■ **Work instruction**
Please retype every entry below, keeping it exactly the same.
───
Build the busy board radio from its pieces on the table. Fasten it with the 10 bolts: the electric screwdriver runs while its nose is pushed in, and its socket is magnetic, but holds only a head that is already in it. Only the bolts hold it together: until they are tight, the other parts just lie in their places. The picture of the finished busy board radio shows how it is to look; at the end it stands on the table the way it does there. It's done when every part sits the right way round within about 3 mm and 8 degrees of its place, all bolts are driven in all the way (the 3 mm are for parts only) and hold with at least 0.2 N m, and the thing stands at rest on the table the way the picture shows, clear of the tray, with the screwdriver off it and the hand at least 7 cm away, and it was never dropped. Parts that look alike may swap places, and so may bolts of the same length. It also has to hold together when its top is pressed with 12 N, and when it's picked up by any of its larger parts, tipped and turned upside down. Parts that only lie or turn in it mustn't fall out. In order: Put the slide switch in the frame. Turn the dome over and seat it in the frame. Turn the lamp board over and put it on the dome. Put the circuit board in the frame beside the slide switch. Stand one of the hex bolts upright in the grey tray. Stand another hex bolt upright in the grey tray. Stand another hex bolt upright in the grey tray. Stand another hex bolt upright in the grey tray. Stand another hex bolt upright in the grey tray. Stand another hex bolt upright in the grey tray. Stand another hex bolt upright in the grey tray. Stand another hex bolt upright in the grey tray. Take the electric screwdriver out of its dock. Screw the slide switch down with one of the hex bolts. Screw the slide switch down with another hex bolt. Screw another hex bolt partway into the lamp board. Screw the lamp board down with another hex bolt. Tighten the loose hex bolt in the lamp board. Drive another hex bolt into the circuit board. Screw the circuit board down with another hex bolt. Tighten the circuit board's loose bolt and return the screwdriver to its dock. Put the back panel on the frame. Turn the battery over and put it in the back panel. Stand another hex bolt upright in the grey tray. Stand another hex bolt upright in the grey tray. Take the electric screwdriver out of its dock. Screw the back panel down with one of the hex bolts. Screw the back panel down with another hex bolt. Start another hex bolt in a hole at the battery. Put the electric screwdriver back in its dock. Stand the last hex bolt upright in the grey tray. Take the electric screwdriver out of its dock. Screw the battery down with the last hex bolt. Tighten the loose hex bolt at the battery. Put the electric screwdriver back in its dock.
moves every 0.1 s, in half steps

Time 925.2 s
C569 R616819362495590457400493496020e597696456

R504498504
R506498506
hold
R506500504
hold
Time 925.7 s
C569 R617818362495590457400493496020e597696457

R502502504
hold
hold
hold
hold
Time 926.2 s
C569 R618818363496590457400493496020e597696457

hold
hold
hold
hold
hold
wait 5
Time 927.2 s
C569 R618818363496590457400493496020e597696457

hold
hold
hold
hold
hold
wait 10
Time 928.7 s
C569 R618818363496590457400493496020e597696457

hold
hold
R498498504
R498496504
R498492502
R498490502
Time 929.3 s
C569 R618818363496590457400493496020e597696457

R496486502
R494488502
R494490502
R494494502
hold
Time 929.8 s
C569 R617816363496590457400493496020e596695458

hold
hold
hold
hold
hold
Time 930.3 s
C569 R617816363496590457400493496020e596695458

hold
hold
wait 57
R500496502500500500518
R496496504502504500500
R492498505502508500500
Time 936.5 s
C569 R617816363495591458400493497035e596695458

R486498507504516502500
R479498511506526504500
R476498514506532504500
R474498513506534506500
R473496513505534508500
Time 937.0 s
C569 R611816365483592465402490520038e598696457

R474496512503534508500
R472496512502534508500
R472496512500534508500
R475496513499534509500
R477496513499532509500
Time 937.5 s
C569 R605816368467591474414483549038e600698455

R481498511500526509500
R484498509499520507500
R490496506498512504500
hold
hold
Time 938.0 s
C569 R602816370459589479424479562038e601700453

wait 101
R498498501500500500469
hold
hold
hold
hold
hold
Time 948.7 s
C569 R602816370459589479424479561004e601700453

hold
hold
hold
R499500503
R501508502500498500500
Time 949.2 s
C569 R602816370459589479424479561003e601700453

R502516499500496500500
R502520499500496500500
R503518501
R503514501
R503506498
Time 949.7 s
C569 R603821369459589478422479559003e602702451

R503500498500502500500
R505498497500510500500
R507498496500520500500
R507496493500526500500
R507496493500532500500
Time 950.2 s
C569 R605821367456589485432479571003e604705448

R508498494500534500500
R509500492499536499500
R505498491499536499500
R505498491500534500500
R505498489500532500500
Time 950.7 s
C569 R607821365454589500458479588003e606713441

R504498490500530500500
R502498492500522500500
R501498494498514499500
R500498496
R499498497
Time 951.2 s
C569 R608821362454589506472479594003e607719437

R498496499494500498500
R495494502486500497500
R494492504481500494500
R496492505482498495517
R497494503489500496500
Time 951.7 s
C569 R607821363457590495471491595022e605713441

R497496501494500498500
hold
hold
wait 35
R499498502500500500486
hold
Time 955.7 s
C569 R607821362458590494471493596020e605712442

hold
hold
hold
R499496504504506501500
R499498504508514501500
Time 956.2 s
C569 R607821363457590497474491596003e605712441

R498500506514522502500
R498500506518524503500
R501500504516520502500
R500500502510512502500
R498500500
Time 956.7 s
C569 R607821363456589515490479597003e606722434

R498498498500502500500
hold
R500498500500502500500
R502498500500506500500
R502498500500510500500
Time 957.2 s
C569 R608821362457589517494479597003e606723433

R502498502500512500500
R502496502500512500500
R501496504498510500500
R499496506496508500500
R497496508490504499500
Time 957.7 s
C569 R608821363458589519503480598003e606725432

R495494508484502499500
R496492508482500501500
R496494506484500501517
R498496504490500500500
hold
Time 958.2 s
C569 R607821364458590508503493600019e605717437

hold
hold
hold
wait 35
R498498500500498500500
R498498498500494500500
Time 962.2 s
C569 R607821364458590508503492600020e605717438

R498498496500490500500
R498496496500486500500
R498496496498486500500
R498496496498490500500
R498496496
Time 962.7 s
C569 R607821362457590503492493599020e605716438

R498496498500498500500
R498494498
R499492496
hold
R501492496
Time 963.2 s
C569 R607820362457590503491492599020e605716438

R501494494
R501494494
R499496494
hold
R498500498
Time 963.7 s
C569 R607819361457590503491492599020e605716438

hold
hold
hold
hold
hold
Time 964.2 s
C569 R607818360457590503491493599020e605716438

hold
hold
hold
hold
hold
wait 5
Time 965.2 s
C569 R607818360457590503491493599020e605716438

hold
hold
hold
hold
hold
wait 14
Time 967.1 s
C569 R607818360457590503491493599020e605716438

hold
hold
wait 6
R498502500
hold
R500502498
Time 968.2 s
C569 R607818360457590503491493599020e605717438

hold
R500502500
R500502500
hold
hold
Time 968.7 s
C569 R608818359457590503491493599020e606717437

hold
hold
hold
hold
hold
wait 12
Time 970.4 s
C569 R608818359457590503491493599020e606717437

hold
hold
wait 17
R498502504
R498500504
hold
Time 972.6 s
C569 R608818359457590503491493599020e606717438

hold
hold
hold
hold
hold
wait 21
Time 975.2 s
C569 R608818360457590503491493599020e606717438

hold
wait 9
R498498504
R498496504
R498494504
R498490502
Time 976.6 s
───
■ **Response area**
Build the busy board radio from its pieces on the table. Fasten it with the 10 bolts: the electric screwdriver runs while its nose is pushed in, and its socket is magnetic, but holds only a head that is already in it. Only the bolts hold it together: until they are tight, the other parts just lie in their places. The picture of the finished busy board radio shows how it is to look; at the end it stands on the table the way it does there. It's done when every part sits the right way round within about 3 mm and 8 degrees of its place, all bolts are driven in all the way (the 3 mm are for parts only) and hold with at least 0.2 N m, and the thing stands at rest on the table the way the picture shows, clear of the tray, with the screwdriver off it and the hand at least 7 cm away, and it was never dropped. Parts that look alike may swap places, and so may bolts of the same length. It also has to hold together when its top is pressed with 12 N, and when it's picked up by any of its larger parts, tipped and turned upside down. Parts that only lie or turn in it mustn't fall out. In order: Put the slide switch in the frame. Turn the dome over and seat it in the frame. Turn the lamp board over and put it on the dome. Put the circuit board in the frame beside the slide switch. Stand one of the hex bolts upright in the grey tray. Stand another hex bolt upright in the grey tray. Stand another hex bolt upright in the grey tray. Stand another hex bolt upright in the grey tray. Stand another hex bolt upright in the grey tray. Stand another hex bolt upright in the grey tray. Stand another hex bolt upright in the grey tray. Stand another hex bolt upright in the grey tray. Take the electric screwdriver out of its dock. Screw the slide switch down with one of the hex bolts. Screw the slide switch down with another hex bolt. Screw another hex bolt partway into the lamp board. Screw the lamp board down with another hex bolt. Tighten the loose hex bolt in the lamp board. Drive another hex bolt into the circuit board. Screw the circuit board down with another hex bolt. Tighten the circuit board's loose bolt and return the screwdriver to its dock. Put the back panel on the frame. Turn the battery over and put it in the back panel. Stand another hex bolt upright in the grey tray. Stand another hex bolt upright in the grey tray. Take the electric screwdriver out of its dock. Screw the back panel down with one of the hex bolts. Screw the back panel down with another hex bolt. Start another hex bolt in a hole at the battery. Put the electric screwdriver back in its dock. Stand the last hex bolt upright in the grey tray. Take the electric screwdriver out of its dock. Screw the battery down with the last hex bolt. Tighten the loose hex bolt at the battery. Put the electric screwdriver back in its dock.
moves every 0.1 s, in half steps

Time 925.2 s
C569 R616819362495590457400493496020e597696456

R504498504
R506498506
hold
R506500504
hold
Time 925.7 s
C569 R617818362495590457400493496020e597696457

R502502504
hold
hold
hold
hold
Time 926.2 s
C569 R618818363496590457400493496020e597696457

hold
hold
hold
hold
hold
wait 5
Time 927.2 s
C569 R618818363496590457400493496020e597696457

hold
hold
hold
hold
hold
wait 10
Time 928.7 s
C569 R618818363496590457400493496020e597696457

hold
hold
R498498504
R498496504
R498492502
R498490502
Time 929.3 s
C569 R618818363496590457400493496020e597696457

R496486502
R494488502
R494490502
R494494502
hold
Time 929.8 s
C569 R617816363496590457400493496020e596695458

hold
hold
hold
hold
hold
Time 930.3 s
C569 R617816363496590457400493496020e596695458

hold
hold
wait 57
R500496502500500500518
R496496504502504500500
R492498505502508500500
Time 936.5 s
C569 R617816363495591458400493497035e596695458

R486498507504516502500
R479498511506526504500
R476498514506532504500
R474498513506534506500
R473496513505534508500
Time 937.0 s
C569 R611816365483592465402490520038e598696457

R474496512503534508500
R472496512502534508500
R472496512500534508500
R475496513499534509500
R477496513499532509500
Time 937.5 s
C569 R605816368467591474414483549038e600698455

R481498511500526509500
R484498509499520507500
R490496506498512504500
hold
hold
Time 938.0 s
C569 R602816370459589479424479562038e601700453

wait 101
R498498501500500500469
hold
hold
hold
hold
hold
Time 948.7 s
C569 R602816370459589479424479561004e601700453

hold
hold
hold
R499500503
R501508502500498500500
Time 949.2 s
C569 R602816370459589479424479561003e601700453

R502516499500496500500
R502520499500496500500
R503518501
R503514501
R503506498
Time 949.7 s
C569 R603821369459589478422479559003e602702451

R503500498500502500500
R505498497500510500500
R507498496500520500500
R507496493500526500500
R507496493500532500500
Time 950.2 s
C569 R605821367456589485432479571003e604705448

R508498494500534500500
R509500492499536499500
R505498491499536499500
R505498491500534500500
R505498489500532500500
Time 950.7 s
C569 R607821365454589500458479588003e606713441

R504498490500530500500
R502498492500522500500
R501498494498514499500
R500498496
R499498497
Time 951.2 s
C569 R608821362454589506472479594003e607719437

R498496499494500498500
R495494502486500497500
R494492504481500494500
R496492505482498495517
R497494503489500496500
Time 951.7 s
C569 R607821363457590495471491595022e605713441

R497496501494500498500
hold
hold
wait 35
R499498502500500500486
hold
Time 955.7 s
C569 R607821362458590494471493596020e605712442

hold
hold
hold
R499496504504506501500
R499498504508514501500
Time 956.2 s
C569 R607821363457590497474491596003e605712441

R498500506514522502500
R498500506518524503500
R501500504516520502500
R500500502510512502500
R498500500
Time 956.7 s
C569 R607821363456589515490479597003e606722434

R498498498500502500500
hold
R500498500500502500500
R502498500500506500500
R502498500500510500500
Time 957.2 s
C569 R608821362457589517494479597003e606723433

R502498502500512500500
R502496502500512500500
R501496504498510500500
R499496506496508500500
R497496508490504499500
Time 957.7 s
C569 R608821363458589519503480598003e606725432

R495494508484502499500
R496492508482500501500
R496494506484500501517
R498496504490500500500
hold
Time 958.2 s
C569 R607821364458590508503493600019e605717437

hold
hold
hold
wait 35
R498498500500498500500
R498498498500494500500
Time 962.2 s
C569 R607821364458590508503492600020e605717438

R498498496500490500500
R498496496500486500500
R498496496498486500500
R498496496498490500500
R498496496
Time 962.7 s
C569 R607821362457590503492493599020e605716438

R498496498500498500500
R498494498
R499492496
hold
R501492496
Time 963.2 s
C569 R607820362457590503491492599020e605716438

R501494494
R501494494
R499496494
hold
R498500498
Time 963.7 s
C569 R607819361457590503491492599020e605716438

hold
hold
hold
hold
hold
Time 964.2 s
C569 R607818360457590503491493599020e605716438

hold
hold
hold
hold
hold
wait 5
Time 965.2 s
C569 R607818360457590503491493599020e605716438

hold
hold
hold
hold
hold
wait 14
Time 967.1 s
C569 R607818360457590503491493599020e605716438

hold
hold
wait 6
R498502500
hold
R500502498
Time 968.2 s
C569 R607818360457590503491493599020e605717438

hold
R500502500
R500502500
hold
hold
Time 968.7 s
C569 R608818359457590503491493599020e606717437

hold
hold
hold
hold
hold
wait 12
Time 970.4 s
C569 R608818359457590503491493599020e606717437

hold
hold
wait 17
R498502504
R498500504
hold
Time 972.6 s
C569 R608818359457590503491493599020e606717438

hold
hold
hold
hold
hold
wait 21
Time 975.2 s
C569 R608818360457590503491493599020e606717438

hold
wait 9
R498498504
R498496504
R498494504
R498490502
Time 976.6 s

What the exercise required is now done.